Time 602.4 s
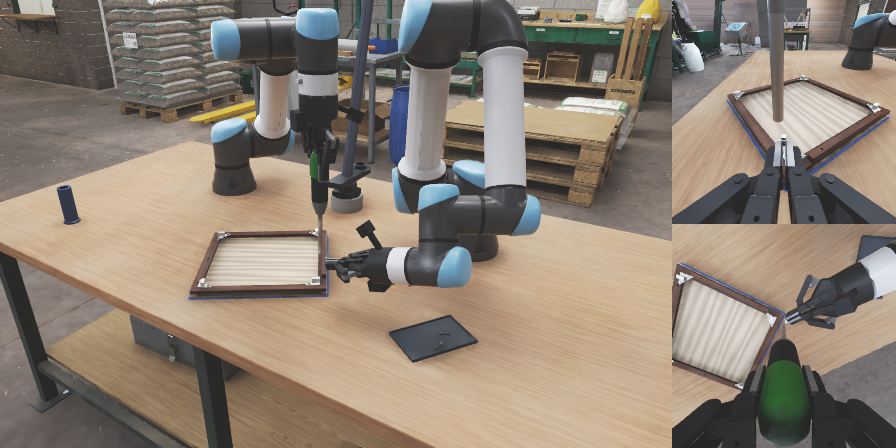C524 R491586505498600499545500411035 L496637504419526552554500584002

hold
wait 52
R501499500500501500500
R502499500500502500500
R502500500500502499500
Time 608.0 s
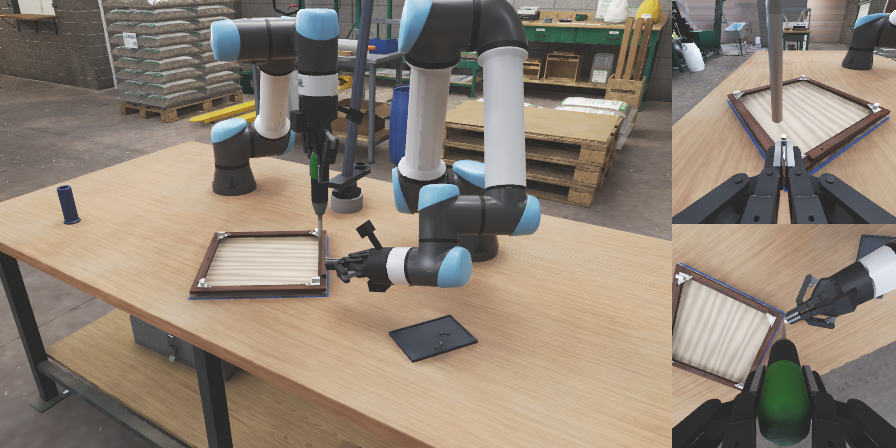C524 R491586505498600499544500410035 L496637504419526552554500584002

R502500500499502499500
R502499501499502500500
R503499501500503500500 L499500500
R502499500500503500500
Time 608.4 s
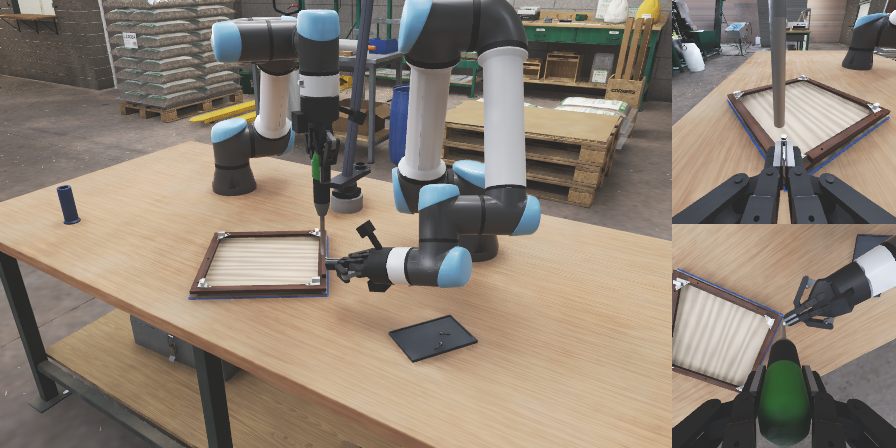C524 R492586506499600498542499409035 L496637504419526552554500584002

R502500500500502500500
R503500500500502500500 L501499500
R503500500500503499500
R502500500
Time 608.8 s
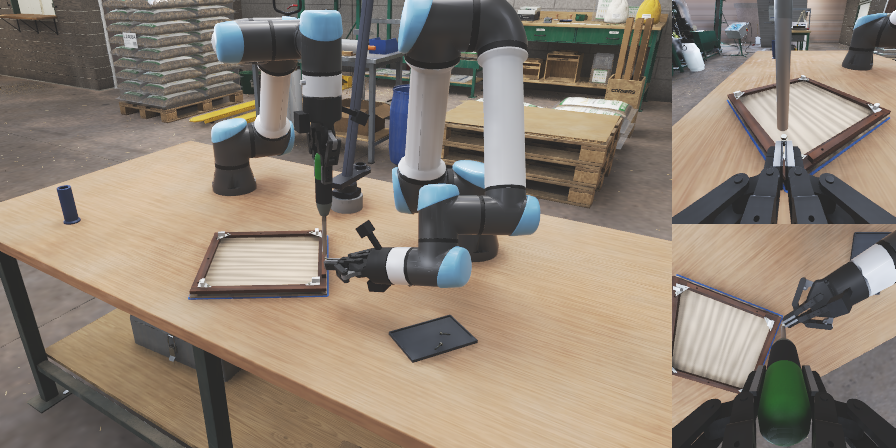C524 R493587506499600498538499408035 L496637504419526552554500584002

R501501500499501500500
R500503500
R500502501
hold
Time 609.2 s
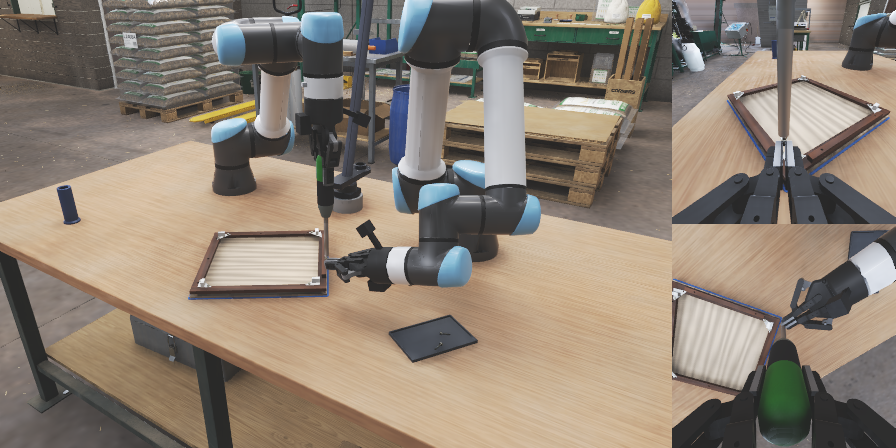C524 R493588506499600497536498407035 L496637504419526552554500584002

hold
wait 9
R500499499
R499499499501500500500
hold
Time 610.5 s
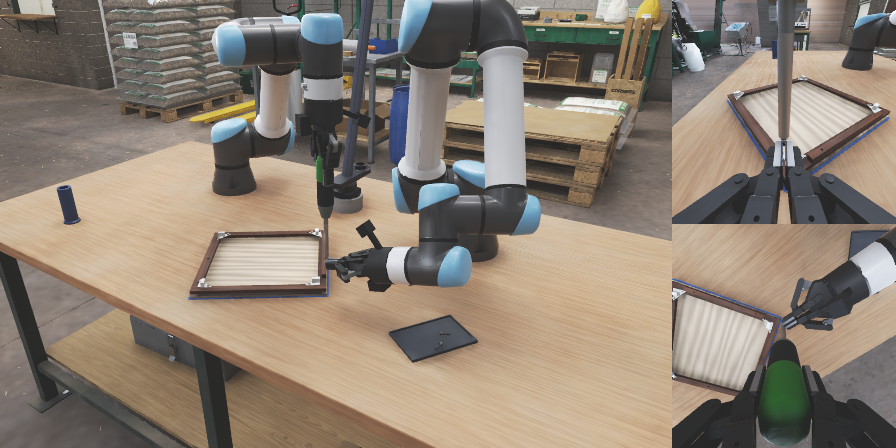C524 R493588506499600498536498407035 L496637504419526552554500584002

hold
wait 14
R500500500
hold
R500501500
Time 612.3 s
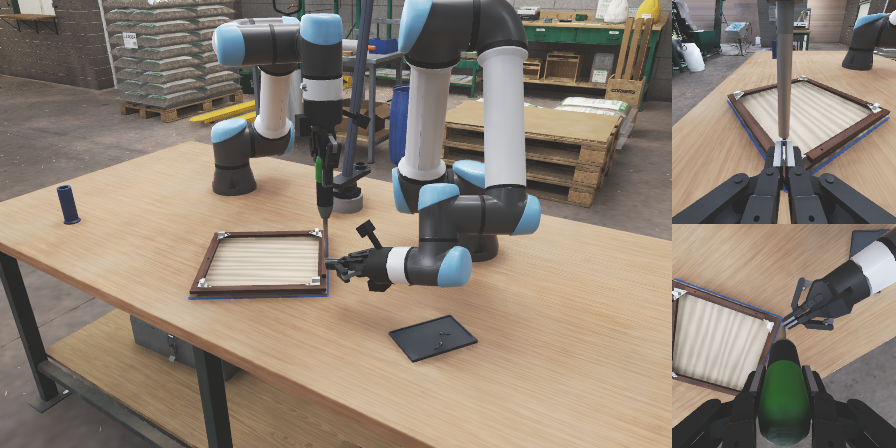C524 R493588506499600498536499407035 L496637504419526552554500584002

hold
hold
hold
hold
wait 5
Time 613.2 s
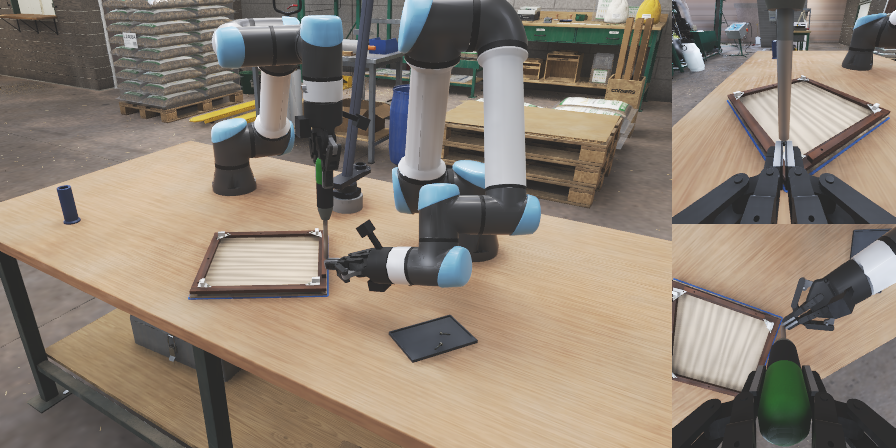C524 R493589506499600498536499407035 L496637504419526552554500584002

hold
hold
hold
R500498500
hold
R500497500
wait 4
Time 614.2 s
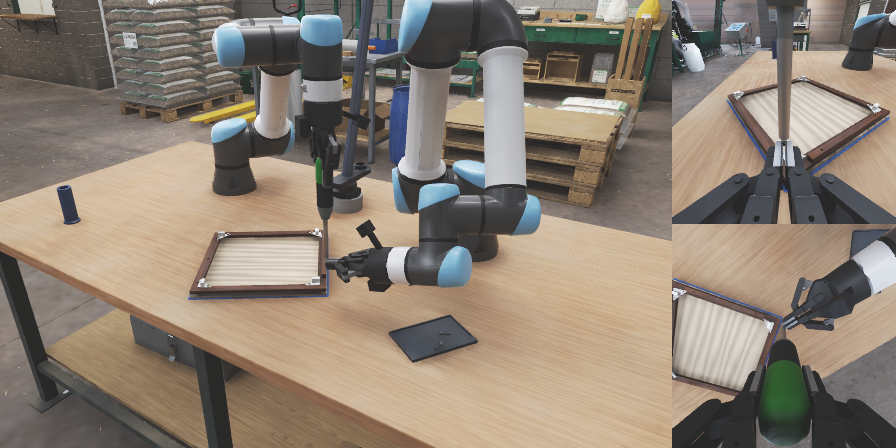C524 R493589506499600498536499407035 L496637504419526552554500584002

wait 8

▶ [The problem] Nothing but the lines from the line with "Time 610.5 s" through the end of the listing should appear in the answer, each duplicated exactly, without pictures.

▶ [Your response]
Time 610.5 s
C524 R493588506499600498536498407035 L496637504419526552554500584002

hold
wait 14
R500500500
hold
R500501500
Time 612.3 s
C524 R493588506499600498536499407035 L496637504419526552554500584002

hold
hold
hold
hold
wait 5
Time 613.2 s
C524 R493589506499600498536499407035 L496637504419526552554500584002

hold
hold
hold
R500498500
hold
R500497500
wait 4
Time 614.2 s
C524 R493589506499600498536499407035 L496637504419526552554500584002

wait 8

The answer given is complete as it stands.